ASCII Portal In the Works
Rock, Paper, Shotgun points out a video showing Portal, redone with ASCII graphics. It's still in development, but appears to be quite far along. Its creator, Cymon, says on his website, "I have Windows XP, so all binaries will by default be for Windows. But I will also be including the source code with the distribution and am doing my best to write it cross-platform compatible, so it should compile in Linux and Mac. I've had successful builds done in Linux." He also talks in detail about his design plans and ideas.
I hate to be the pedantic one to point this out, but this isn't ASCII. It might even be pushing it to call it ANSI, but it's certainly a closer classification. Looks more like CP 437 than anything else.
...anyone else remember ZZT? I do.
That is one of those coolest things i've seen in a while. I used to love programming stuff with basic graphics on the apple 2's, so this really takes me back. I'm not sure if the apple II's would have the horsepower to pull of the "spins" though ;)
"What people tend to forget is that using ASCII as game graphics, you can do a lot more in-depth gaming without having your game look like crap."
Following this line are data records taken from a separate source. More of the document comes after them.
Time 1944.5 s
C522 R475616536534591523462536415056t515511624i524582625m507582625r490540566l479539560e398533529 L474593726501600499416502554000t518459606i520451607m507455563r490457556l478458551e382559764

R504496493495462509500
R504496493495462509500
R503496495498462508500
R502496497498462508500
The problem is that some people consider ASCII graphics to look like crap, just by their virtue of being ASCII.
That said, it gives you the power to work on the gameplay etc, and you can later on put actual graphical tiles in, if you wanted. So long as you make the logic "portable" enough, you could even go so far as to put the game into a 3D graphics engine, and it would play the same, but (obviously) be presented in 3D.
For large sets, this will be our guide even unto death, for the LORD will work for each type of data it is applied to...
In an indirect way this also showed me that current games aren't just about graphics and innovative gameplay would had been forgotten. Portal could had been done years ago the same way its done here. However it was new kind of game and had good and fitting graphics, so the usual thought that new games aren't innovative doesn't really cut.
I'd argue that there are still innovative games around, but most are derivate crap. In that sense nothing has changed from the good ol' days of 8- and 16-bit. What has changed, however, is that games are now more locked into specific presentation formats: everything has to be 3D, and abstract graphics have just about died out. In some ways, this limits what can be done (some gameplay mechanics depend on 2D or fake-3D presentation). We've lost some of the richness of the early game landscape because of that, I think.